Three more F-35 fighter jets landed in southern Israel on Sunday, the army announced, giving Israel at least a dozen of the state-of-the-art stealth aircraft.
The F-35 jets, known in Israel by their Hebrew name, the “Adir,” meaning mighty or great, arrived at the Israeli Air Forces’ Nevatim base, southeast of Beersheba, on Sunday afternoon.
The stealth fighters joined the nine others that make up the IAF’s Golden Eagle Squadron.
“In a short while, the aircraft will begin taking part in the IAF’s operational activity,” the air force said.
Israel began receiving the fifth-generation F-35 stealth fighter from the United States in December 2016. The aircraft were declared operational approximately a year later.
Last month, the head of the air force revealed that Israel had used the fighter jets operationally, which the IDF said made it the first military do so.
Israel has, for now, agreed to purchase 50 F-35 fighters in total from the United States, which are scheduled to be delivered in installments of twos and threes by 2024.
On May 22, IAF commander Amikam Norkin revealed that the F-35 fighter jet conducted airstrikes on at least two occasions.
“The Israeli Air Force has twice carried out strikes with the F-35, on two different fronts,” Norkin told a conference of air force chiefs visiting Israel from around the world.
“I think that we are the first to attack with an F-35 in the Middle East — I’m not sure about other areas,” he said.

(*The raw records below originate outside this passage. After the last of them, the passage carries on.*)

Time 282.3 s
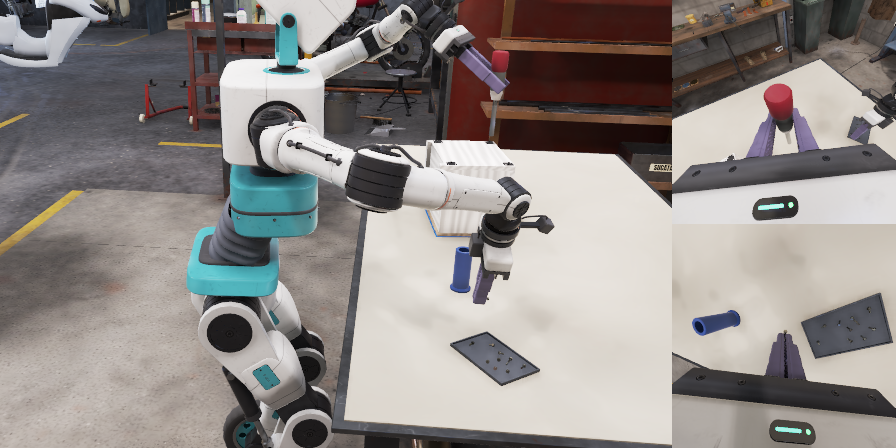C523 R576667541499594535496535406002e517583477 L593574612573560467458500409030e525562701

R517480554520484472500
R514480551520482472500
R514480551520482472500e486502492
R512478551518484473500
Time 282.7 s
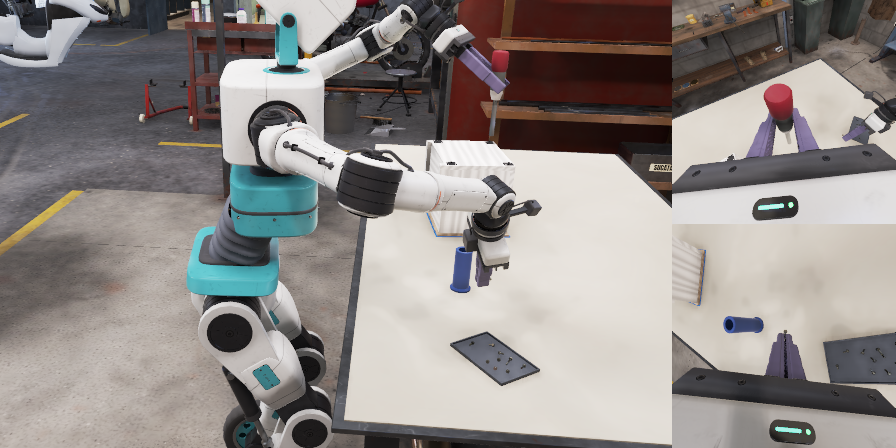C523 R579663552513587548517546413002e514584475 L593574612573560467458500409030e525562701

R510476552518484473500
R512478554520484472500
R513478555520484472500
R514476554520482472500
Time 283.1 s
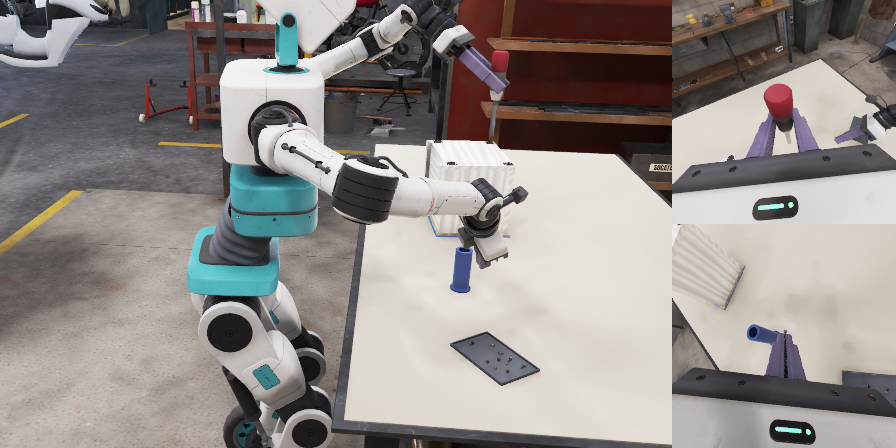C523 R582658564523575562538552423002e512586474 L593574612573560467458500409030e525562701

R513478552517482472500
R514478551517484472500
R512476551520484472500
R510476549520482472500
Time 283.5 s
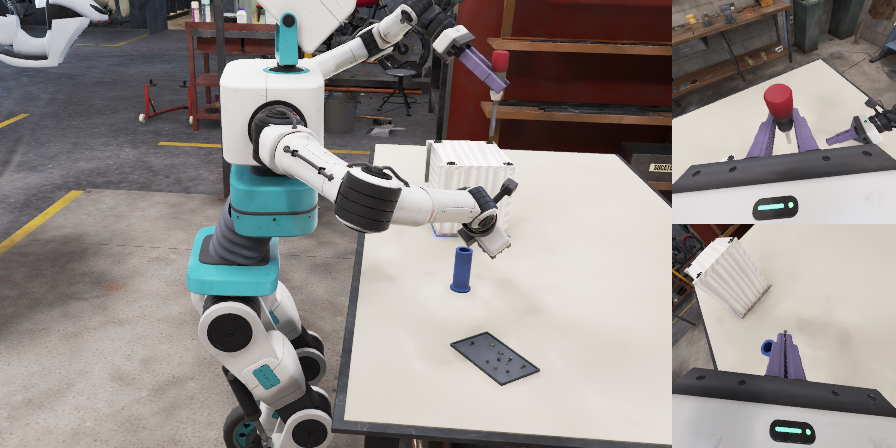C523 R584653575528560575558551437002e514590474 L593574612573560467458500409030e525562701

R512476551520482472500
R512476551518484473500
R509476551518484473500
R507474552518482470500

The Israeli military later went further, saying that this was the first operational use of the fighter jet in the world, not only in the Middle East.
The air force chief did not specify when those two attacks took place, but said the F-35 did not carry out strikes during Israel’s massive bombardment of Iranian targets in Syria on May 10.
The fifth-generation F-35 fighter jet has been lauded as a “game-changer” by the Israeli military, not only for its offensive and stealth capabilities, but for its ability to connect its systems with other aircraft and form an information-sharing network.
Detractors, however, balked at the high price tag for the aircraft: approximately $100 million apiece. (The manufacturer, Lockheed Martin, says the cost is expected to go down as more countries purchase the F-35.)